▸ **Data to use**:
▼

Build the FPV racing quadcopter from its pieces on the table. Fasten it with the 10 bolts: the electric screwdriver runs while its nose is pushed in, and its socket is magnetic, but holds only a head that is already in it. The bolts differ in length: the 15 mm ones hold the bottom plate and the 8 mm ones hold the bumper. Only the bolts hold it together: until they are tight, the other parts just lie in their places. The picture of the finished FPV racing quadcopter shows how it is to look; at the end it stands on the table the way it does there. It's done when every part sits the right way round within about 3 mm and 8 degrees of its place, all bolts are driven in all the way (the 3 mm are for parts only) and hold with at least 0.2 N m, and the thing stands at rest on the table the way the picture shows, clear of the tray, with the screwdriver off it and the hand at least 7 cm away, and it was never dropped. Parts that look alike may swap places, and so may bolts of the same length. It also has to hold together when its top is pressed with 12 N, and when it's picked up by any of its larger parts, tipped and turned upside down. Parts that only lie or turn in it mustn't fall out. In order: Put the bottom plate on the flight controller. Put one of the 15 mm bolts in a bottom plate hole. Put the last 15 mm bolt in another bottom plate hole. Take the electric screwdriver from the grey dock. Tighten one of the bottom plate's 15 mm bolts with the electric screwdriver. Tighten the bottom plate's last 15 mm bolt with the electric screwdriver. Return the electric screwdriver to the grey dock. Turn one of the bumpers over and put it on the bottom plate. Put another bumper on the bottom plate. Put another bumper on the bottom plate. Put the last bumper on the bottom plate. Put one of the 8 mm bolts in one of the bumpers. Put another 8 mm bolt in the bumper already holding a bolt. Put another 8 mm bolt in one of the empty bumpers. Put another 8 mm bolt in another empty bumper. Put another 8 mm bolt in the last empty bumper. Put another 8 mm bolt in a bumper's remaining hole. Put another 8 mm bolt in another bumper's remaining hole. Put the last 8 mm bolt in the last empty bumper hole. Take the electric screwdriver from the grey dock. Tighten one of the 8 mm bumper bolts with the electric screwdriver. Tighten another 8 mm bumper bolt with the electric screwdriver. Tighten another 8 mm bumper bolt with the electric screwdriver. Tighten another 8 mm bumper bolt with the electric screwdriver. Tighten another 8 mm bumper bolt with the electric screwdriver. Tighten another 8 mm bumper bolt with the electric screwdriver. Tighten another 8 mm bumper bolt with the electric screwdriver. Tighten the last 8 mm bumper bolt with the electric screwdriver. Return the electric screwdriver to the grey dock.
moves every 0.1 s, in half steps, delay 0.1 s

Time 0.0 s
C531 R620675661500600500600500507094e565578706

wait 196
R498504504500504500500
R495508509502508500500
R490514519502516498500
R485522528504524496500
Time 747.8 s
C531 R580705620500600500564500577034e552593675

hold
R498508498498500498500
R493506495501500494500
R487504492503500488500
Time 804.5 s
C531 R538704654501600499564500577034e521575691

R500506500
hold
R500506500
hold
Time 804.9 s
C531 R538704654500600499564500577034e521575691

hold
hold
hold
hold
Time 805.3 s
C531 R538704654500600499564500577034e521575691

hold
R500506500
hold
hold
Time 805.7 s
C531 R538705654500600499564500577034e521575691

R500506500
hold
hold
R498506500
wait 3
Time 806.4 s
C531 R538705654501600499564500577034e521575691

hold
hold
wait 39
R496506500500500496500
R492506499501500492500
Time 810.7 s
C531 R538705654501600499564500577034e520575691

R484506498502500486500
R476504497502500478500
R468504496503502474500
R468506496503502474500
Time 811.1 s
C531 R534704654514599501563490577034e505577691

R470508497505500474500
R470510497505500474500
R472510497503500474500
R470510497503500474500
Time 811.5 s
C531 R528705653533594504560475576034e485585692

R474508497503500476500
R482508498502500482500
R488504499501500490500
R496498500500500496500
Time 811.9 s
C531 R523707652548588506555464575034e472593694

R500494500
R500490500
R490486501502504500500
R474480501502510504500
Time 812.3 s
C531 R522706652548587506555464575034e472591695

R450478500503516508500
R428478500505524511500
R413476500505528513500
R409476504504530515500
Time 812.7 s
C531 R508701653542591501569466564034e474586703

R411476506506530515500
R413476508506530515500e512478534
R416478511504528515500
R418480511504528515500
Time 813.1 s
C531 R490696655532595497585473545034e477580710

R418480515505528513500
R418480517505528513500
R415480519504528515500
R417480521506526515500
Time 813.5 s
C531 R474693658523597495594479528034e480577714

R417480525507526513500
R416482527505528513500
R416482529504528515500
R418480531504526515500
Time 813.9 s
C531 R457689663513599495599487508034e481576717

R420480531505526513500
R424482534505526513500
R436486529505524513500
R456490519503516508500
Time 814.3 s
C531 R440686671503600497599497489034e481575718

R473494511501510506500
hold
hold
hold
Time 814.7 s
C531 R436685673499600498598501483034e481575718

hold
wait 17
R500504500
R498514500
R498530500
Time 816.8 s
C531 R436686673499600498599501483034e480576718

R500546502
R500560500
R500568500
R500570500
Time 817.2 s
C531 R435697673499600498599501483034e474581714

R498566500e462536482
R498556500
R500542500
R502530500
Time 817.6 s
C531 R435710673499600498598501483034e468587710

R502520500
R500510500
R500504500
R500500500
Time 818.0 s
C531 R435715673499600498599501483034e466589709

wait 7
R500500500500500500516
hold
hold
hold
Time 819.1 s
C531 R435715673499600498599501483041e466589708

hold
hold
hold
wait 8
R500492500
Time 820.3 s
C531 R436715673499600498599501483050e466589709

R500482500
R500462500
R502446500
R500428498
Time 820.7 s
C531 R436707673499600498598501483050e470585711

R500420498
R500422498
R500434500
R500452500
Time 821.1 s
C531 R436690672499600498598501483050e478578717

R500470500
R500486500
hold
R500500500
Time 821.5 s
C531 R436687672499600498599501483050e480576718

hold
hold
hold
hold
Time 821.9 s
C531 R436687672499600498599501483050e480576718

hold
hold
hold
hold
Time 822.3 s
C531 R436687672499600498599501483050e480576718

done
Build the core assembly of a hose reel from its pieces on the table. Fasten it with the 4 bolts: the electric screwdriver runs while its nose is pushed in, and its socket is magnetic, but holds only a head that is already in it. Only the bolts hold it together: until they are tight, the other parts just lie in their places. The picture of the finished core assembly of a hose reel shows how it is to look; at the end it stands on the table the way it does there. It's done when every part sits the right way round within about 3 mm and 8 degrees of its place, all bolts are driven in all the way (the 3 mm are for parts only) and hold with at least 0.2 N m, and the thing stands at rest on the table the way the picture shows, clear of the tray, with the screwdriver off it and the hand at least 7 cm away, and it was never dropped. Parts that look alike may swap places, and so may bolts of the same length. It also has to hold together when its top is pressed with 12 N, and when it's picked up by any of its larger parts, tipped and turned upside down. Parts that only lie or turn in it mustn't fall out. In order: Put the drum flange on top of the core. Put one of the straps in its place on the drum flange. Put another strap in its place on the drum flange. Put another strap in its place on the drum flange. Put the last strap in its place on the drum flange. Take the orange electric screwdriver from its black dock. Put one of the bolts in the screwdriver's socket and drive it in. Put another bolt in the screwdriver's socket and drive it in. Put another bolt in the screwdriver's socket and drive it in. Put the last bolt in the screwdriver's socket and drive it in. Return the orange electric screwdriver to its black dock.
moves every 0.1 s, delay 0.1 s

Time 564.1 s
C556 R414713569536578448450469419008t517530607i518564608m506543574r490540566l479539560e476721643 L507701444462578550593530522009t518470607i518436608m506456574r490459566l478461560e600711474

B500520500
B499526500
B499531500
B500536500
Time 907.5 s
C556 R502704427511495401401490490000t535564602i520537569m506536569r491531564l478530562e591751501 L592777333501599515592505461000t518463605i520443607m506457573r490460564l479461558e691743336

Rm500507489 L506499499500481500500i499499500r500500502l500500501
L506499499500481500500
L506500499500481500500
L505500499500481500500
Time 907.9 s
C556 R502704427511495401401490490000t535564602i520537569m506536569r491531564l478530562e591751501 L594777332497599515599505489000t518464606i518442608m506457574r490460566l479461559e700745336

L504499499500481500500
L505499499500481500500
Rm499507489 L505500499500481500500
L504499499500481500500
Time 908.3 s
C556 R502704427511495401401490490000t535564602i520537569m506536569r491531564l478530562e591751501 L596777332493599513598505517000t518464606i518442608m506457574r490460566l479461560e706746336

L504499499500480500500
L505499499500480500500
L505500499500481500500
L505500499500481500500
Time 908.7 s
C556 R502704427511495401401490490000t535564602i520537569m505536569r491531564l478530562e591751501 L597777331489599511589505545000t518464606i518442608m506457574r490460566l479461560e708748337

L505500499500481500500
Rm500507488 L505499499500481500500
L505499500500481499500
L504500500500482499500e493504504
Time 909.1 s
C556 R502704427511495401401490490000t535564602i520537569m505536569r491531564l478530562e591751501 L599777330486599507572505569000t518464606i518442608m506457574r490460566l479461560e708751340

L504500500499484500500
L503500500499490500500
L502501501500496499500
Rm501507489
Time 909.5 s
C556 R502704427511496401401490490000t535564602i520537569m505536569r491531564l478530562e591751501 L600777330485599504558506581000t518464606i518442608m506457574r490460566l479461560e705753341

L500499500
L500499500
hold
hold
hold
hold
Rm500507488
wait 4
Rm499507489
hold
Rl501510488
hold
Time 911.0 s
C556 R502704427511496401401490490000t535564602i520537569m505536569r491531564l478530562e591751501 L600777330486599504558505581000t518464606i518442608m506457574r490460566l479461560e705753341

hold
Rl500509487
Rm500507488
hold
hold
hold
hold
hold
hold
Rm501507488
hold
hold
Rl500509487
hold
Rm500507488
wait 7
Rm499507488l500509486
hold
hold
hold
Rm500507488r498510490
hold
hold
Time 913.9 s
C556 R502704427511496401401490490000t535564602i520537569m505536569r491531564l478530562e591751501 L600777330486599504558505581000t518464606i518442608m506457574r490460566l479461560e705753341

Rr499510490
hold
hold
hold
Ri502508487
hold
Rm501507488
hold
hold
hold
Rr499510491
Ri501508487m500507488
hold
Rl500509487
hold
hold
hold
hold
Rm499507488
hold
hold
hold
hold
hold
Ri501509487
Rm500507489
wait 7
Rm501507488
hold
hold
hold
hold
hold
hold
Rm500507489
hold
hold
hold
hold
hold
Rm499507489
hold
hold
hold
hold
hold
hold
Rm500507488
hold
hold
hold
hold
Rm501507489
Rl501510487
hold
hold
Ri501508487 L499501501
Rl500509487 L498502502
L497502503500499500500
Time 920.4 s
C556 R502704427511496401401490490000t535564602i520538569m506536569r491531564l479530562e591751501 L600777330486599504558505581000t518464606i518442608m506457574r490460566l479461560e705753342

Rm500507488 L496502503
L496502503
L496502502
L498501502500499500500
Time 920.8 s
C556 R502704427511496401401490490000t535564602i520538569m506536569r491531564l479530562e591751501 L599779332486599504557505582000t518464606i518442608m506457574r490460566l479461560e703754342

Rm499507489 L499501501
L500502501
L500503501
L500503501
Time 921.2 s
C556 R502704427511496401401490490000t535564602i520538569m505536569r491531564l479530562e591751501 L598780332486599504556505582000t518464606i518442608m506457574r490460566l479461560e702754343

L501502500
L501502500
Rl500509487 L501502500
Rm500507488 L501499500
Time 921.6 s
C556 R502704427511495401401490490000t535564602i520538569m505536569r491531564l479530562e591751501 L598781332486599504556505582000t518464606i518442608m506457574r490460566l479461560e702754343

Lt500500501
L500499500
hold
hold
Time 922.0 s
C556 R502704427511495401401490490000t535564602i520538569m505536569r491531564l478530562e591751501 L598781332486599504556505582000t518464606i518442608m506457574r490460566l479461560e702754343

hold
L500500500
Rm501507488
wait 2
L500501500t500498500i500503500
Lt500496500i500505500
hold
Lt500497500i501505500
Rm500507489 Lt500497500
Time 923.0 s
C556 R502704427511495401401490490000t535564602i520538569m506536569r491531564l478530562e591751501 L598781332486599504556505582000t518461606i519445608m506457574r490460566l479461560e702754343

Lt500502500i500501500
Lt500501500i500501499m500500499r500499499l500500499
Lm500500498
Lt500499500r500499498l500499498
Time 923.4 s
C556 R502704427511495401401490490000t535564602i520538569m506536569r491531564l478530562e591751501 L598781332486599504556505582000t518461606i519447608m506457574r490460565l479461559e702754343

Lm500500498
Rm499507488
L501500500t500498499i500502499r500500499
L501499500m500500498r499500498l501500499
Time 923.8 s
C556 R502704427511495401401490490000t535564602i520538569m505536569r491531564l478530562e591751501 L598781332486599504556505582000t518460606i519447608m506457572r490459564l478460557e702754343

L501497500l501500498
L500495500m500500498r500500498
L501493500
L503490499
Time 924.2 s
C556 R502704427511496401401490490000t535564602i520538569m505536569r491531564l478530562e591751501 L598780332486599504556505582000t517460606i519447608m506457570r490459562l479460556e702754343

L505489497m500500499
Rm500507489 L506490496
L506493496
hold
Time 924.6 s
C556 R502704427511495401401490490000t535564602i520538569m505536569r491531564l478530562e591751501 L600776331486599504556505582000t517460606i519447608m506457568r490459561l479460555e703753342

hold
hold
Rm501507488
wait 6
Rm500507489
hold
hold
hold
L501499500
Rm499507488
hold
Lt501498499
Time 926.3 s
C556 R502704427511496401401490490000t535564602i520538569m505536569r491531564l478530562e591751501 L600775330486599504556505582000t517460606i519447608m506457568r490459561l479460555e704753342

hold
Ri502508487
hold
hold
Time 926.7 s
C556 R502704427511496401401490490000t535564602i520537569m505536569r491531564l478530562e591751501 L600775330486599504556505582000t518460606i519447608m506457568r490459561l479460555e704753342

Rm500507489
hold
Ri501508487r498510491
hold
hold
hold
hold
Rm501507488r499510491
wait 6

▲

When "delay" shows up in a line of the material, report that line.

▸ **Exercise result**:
moves every 0.1 s, in half steps, delay 0.1 s
moves every 0.1 s, delay 0.1 s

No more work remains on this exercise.